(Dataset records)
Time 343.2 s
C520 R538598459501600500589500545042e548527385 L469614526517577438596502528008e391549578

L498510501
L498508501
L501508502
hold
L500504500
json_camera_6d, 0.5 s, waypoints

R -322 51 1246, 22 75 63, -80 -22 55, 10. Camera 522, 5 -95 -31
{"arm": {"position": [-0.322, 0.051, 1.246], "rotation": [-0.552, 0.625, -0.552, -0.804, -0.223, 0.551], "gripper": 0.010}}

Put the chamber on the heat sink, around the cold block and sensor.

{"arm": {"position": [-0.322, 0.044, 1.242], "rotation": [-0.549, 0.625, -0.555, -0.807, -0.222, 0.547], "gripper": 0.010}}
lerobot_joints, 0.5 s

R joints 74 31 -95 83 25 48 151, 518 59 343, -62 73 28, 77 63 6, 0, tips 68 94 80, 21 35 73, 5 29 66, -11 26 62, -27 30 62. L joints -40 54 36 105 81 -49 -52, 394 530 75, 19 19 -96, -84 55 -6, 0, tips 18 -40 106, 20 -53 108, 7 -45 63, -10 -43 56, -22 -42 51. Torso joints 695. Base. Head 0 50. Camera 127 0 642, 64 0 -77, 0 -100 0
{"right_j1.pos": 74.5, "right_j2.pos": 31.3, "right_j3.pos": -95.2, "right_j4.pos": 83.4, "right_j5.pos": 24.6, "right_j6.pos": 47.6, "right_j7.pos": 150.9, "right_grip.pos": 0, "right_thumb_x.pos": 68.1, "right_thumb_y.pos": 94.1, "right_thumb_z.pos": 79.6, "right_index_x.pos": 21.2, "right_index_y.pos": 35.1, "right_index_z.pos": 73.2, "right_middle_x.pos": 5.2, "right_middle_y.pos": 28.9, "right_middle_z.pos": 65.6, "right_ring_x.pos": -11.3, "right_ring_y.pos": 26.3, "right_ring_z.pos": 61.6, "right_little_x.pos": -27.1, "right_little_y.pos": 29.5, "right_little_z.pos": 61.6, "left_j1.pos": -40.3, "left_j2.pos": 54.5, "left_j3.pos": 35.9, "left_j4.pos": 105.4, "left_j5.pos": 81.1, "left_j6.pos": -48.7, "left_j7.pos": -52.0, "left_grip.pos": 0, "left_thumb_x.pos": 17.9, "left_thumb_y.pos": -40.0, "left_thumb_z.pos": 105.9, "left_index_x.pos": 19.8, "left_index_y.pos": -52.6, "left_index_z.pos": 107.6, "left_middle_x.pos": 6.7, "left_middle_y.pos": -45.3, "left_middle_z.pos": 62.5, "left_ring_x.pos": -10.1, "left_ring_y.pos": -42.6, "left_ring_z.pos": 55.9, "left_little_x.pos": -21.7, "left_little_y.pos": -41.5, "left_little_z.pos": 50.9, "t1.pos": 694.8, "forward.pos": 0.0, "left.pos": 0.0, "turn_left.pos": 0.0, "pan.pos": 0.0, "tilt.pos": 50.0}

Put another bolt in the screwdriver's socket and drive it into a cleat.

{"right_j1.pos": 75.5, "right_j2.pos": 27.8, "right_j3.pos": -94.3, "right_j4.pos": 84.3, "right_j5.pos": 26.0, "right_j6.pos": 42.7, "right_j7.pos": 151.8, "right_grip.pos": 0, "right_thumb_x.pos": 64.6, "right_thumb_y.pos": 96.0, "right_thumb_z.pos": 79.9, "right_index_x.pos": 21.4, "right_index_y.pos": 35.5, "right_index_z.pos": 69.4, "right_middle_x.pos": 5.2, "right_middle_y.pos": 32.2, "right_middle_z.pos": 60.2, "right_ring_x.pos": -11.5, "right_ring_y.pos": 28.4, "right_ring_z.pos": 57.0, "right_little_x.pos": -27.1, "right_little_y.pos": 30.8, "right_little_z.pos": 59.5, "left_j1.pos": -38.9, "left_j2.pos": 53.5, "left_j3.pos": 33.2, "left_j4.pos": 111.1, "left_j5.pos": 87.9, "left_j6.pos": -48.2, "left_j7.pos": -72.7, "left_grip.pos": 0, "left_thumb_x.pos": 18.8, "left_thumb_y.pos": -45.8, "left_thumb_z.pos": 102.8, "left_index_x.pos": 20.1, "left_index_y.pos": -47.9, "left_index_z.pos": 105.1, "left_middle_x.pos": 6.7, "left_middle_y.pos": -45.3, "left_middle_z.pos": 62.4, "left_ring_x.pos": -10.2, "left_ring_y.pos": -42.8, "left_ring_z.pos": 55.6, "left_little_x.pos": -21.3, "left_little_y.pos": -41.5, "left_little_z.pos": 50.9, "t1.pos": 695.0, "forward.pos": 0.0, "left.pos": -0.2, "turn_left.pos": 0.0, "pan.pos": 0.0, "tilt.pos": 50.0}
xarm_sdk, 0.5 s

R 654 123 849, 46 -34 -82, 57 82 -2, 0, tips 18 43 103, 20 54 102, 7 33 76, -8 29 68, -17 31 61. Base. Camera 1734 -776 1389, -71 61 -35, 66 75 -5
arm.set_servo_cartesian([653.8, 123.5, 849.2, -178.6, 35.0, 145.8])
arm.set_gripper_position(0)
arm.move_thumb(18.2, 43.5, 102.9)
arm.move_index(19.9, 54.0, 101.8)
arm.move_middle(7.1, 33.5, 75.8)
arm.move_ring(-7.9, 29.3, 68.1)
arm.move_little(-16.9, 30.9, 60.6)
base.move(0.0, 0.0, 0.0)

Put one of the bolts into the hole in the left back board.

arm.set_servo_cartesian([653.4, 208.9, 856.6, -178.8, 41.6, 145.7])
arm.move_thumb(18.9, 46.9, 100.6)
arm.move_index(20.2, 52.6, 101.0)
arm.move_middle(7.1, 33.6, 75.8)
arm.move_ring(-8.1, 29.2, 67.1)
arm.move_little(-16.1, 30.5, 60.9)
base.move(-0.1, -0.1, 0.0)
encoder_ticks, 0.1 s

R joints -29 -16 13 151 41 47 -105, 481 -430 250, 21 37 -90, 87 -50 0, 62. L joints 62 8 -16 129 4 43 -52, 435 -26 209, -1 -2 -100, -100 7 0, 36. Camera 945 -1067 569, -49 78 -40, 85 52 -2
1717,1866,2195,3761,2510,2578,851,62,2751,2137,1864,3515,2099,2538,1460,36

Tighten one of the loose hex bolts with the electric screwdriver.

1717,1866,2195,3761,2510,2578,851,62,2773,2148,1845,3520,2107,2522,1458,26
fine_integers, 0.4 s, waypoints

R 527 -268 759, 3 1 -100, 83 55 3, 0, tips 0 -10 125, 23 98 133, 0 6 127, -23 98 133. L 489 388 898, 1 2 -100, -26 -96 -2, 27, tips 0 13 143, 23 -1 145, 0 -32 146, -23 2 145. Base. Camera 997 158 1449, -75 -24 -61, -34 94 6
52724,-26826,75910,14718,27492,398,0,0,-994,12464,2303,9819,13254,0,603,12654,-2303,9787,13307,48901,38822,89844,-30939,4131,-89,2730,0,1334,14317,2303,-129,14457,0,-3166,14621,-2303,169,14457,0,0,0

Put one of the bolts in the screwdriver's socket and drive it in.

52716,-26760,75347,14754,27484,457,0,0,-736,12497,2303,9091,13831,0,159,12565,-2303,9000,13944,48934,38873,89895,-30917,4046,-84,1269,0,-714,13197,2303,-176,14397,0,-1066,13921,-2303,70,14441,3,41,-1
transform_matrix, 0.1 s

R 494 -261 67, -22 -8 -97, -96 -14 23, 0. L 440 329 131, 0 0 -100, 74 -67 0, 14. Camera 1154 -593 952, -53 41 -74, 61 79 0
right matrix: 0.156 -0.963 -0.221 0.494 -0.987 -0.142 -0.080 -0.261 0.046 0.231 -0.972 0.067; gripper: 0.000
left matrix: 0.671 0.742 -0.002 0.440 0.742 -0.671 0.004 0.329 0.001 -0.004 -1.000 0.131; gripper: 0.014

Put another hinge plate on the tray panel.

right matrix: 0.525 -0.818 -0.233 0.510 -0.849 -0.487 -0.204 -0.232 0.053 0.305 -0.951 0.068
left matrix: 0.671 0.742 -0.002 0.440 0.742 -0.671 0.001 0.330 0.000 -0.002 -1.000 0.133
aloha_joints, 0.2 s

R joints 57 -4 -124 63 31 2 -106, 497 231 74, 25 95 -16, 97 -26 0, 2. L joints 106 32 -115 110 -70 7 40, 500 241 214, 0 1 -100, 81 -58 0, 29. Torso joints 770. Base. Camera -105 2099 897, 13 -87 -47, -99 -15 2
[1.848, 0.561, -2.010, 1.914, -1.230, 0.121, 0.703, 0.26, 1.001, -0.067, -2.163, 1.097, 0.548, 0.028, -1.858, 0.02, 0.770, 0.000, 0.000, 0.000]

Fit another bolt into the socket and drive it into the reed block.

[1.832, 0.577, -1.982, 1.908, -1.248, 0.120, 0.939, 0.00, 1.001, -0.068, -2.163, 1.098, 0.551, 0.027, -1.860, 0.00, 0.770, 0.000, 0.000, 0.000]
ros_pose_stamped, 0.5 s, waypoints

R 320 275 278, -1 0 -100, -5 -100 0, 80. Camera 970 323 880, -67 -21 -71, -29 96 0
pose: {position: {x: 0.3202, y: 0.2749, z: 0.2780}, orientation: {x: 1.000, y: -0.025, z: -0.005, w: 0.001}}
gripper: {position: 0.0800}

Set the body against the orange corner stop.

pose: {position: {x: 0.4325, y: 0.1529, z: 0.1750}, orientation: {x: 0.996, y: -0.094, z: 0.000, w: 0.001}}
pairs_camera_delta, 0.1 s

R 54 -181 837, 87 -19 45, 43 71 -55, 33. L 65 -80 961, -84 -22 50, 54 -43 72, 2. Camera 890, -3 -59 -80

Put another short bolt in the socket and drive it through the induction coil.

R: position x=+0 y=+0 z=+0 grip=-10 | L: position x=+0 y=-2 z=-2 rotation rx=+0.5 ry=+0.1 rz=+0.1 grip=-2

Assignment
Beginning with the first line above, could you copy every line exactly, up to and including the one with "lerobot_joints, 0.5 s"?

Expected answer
Time 343.2 s
C520 R538598459501600500589500545042e548527385 L469614526517577438596502528008e391549578

L498510501
L498508501
L501508502
hold
L500504500
json_camera_6d, 0.5 s, waypoints

R -322 51 1246, 22 75 63, -80 -22 55, 10. Camera 522, 5 -95 -31
{"arm": {"position": [-0.322, 0.051, 1.246], "rotation": [-0.552, 0.625, -0.552, -0.804, -0.223, 0.551], "gripper": 0.010}}

Put the chamber on the heat sink, around the cold block and sensor.

{"arm": {"position": [-0.322, 0.044, 1.242], "rotation": [-0.549, 0.625, -0.555, -0.807, -0.222, 0.547], "gripper": 0.010}}
lerobot_joints, 0.5 s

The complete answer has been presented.